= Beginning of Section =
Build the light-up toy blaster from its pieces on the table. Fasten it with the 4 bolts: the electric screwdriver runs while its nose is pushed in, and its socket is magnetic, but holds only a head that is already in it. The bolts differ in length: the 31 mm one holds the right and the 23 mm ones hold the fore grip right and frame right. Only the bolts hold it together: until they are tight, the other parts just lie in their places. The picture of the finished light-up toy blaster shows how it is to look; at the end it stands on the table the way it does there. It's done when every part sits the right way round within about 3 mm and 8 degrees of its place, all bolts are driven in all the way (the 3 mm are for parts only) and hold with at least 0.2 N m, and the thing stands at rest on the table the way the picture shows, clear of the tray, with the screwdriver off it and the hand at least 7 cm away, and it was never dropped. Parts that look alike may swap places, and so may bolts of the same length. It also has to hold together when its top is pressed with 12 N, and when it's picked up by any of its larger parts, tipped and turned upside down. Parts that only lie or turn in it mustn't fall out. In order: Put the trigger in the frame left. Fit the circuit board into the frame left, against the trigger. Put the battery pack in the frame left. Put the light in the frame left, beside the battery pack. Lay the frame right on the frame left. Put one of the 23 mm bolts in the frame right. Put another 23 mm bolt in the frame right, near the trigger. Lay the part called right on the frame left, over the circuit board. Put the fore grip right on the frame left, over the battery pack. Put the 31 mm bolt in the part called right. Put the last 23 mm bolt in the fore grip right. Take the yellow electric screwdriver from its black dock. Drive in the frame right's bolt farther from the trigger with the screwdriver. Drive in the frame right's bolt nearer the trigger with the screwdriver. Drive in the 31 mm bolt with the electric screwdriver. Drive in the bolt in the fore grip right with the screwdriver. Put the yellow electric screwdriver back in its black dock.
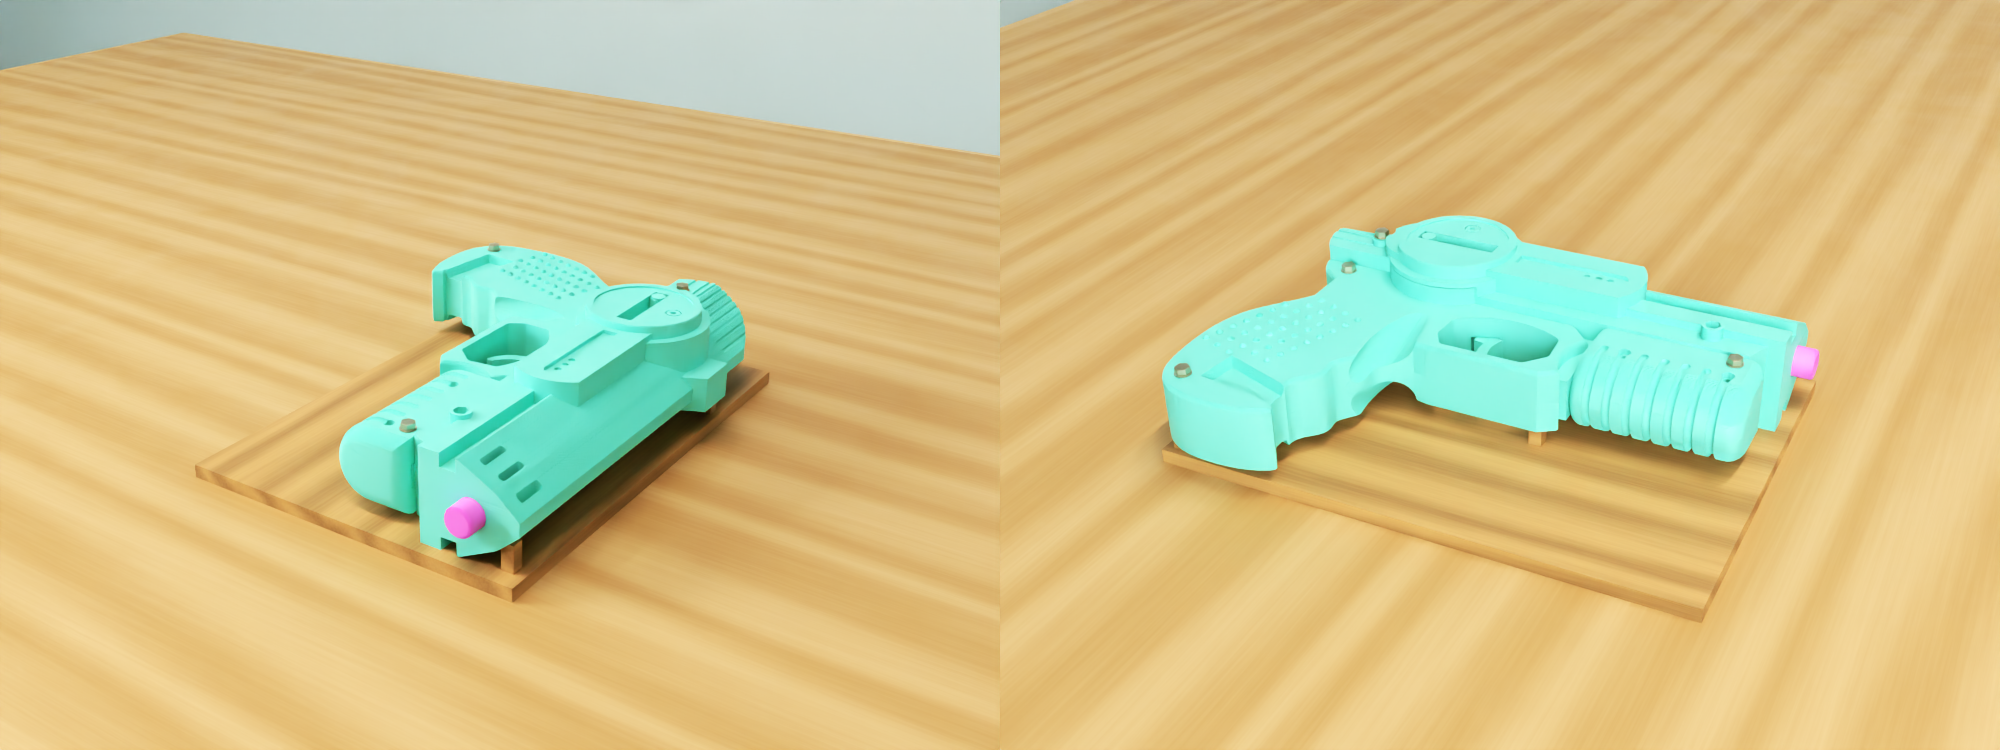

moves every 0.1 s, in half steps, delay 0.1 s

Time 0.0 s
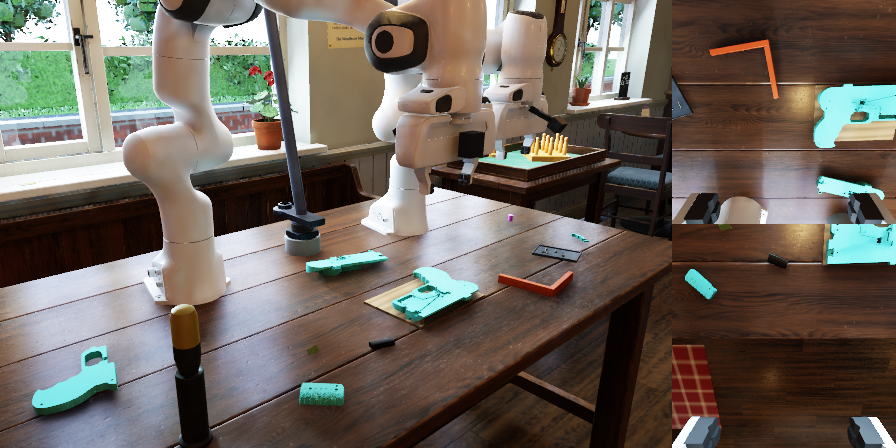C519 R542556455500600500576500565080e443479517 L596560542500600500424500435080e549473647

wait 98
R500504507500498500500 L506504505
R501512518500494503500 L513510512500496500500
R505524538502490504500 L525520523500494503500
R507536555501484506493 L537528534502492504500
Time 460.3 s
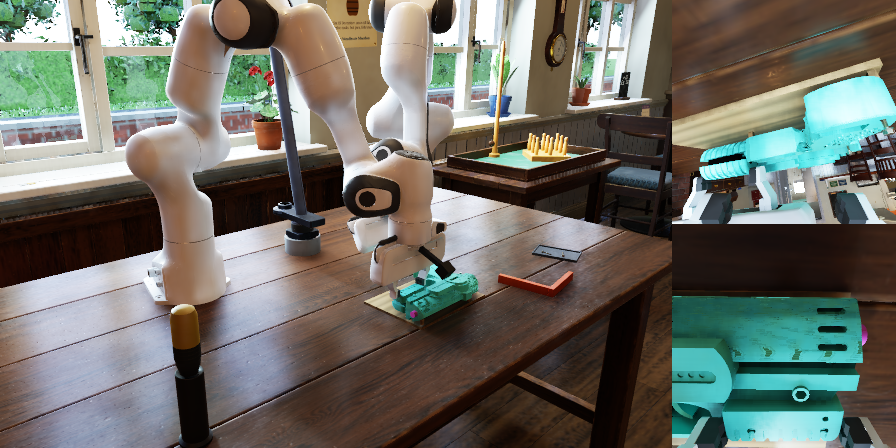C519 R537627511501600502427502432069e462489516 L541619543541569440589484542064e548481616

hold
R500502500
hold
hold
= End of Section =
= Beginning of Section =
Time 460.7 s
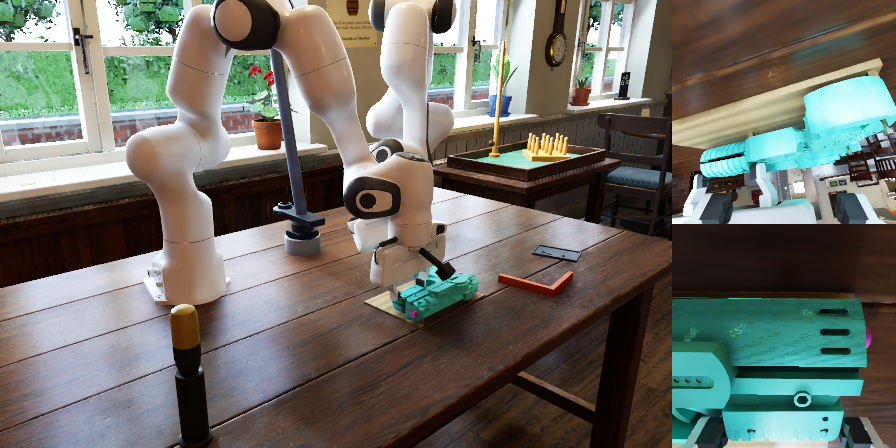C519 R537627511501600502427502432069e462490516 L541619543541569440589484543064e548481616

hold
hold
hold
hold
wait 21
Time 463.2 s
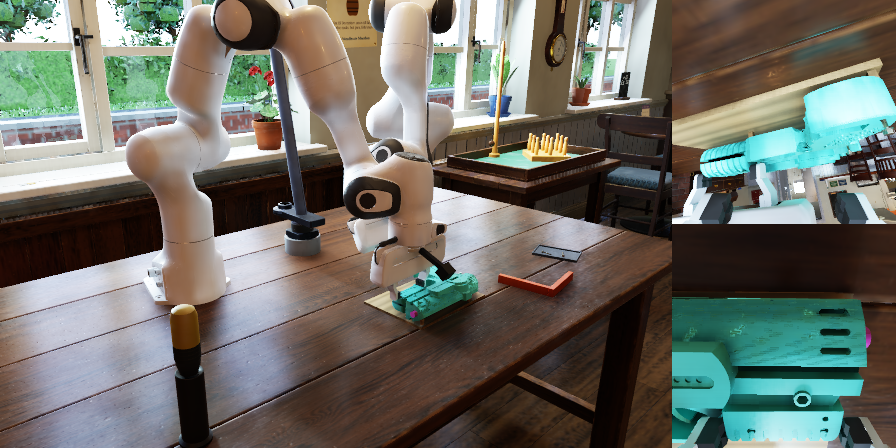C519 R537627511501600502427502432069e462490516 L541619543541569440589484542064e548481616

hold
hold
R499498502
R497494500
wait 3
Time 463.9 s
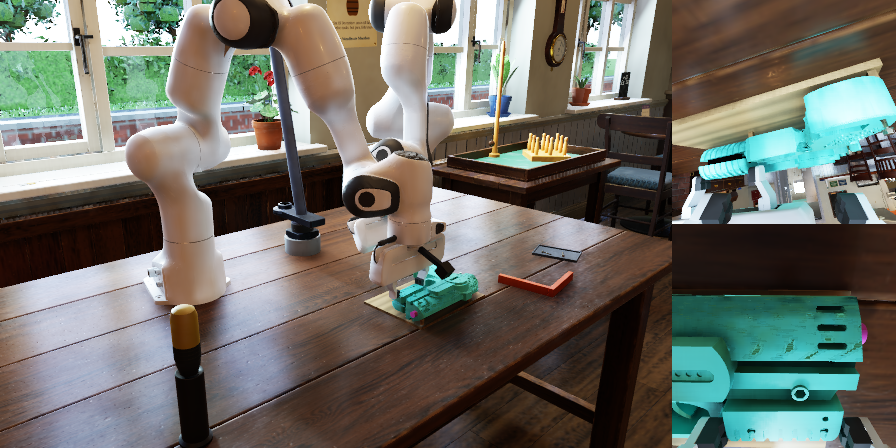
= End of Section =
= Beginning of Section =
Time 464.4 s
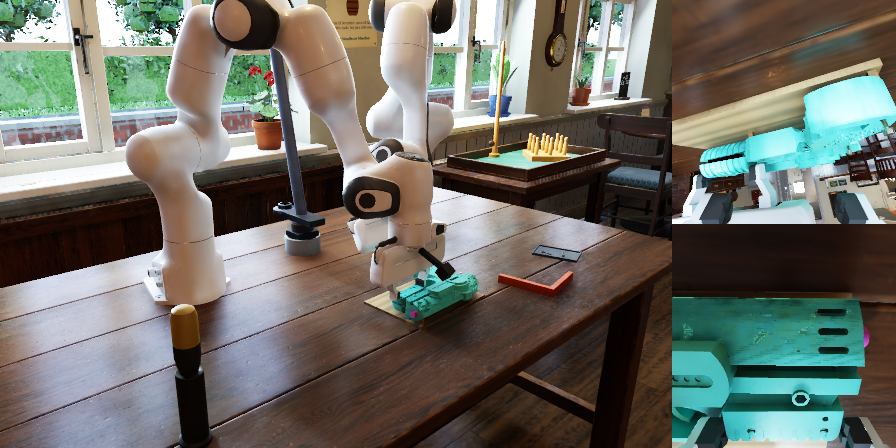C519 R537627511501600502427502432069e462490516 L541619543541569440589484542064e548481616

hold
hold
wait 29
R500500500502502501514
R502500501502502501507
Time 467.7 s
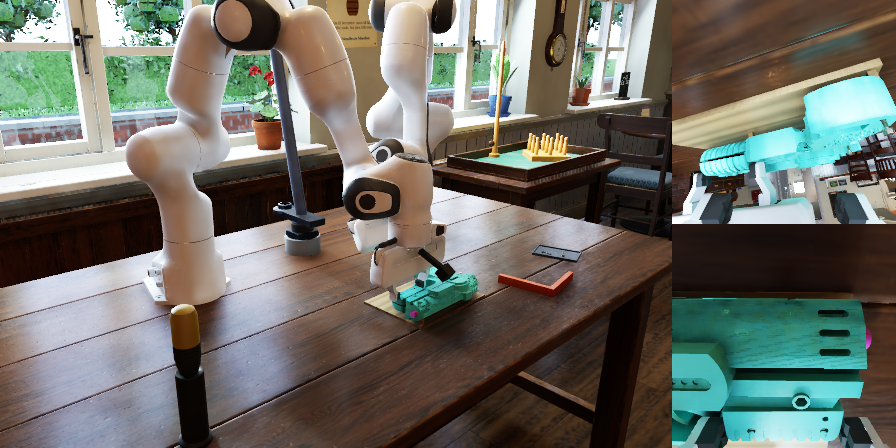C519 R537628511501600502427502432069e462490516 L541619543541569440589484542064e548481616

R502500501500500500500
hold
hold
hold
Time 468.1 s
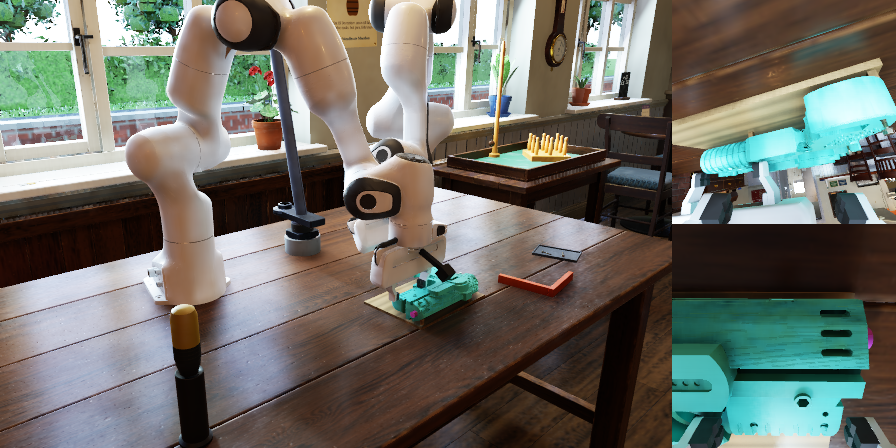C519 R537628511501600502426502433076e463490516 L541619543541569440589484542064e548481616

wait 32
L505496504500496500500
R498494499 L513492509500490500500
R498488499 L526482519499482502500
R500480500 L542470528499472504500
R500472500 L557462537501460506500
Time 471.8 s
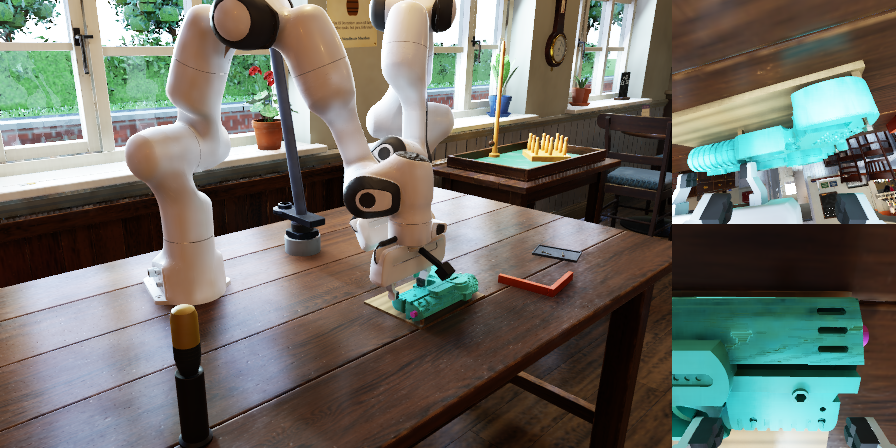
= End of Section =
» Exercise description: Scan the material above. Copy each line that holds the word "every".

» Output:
Build the light-up toy blaster from its pieces on the table. Fasten it with the 4 bolts: the electric screwdriver runs while its nose is pushed in, and its socket is magnetic, but holds only a head that is already in it. The bolts differ in length: the 31 mm one holds the right and the 23 mm ones hold the fore grip right and frame right. Only the bolts hold it together: until they are tight, the other parts just lie in their places. The picture of the finished light-up toy blaster shows how it is to look; at the end it stands on the table the way it does there. It's done when every part sits the right way round within about 3 mm and 8 degrees of its place, all bolts are driven in all the way (the 3 mm are for parts only) and hold with at least 0.2 N m, and the thing stands at rest on the table the way the picture shows, clear of the tray, with the screwdriver off it and the hand at least 7 cm away, and it was never dropped. Parts that look alike may swap places, and so may bolts of the same length. It also has to hold together when its top is pressed with 12 N, and when it's picked up by any of its larger parts, tipped and turned upside down. Parts that only lie or turn in it mustn't fall out. In order: Put the trigger in the frame left. Fit the circuit board into the frame left, against the trigger. Put the battery pack in the frame left. Put the light in the frame left, beside the battery pack. Lay the frame right on the frame left. Put one of the 23 mm bolts in the frame right. Put another 23 mm bolt in the frame right, near the trigger. Lay the part called right on the frame left, over the circuit board. Put the fore grip right on the frame left, over the battery pack. Put the 31 mm bolt in the part called right. Put the last 23 mm bolt in the fore grip right. Take the yellow electric screwdriver from its black dock. Drive in the frame right's bolt farther from the trigger with the screwdriver. Drive in the frame right's bolt nearer the trigger with the screwdriver. Drive in the 31 mm bolt with the electric screwdriver. Drive in the bolt in the fore grip right with the screwdriver. Put the yellow electric screwdriver back in its black dock.
moves every 0.1 s, in half steps, delay 0.1 s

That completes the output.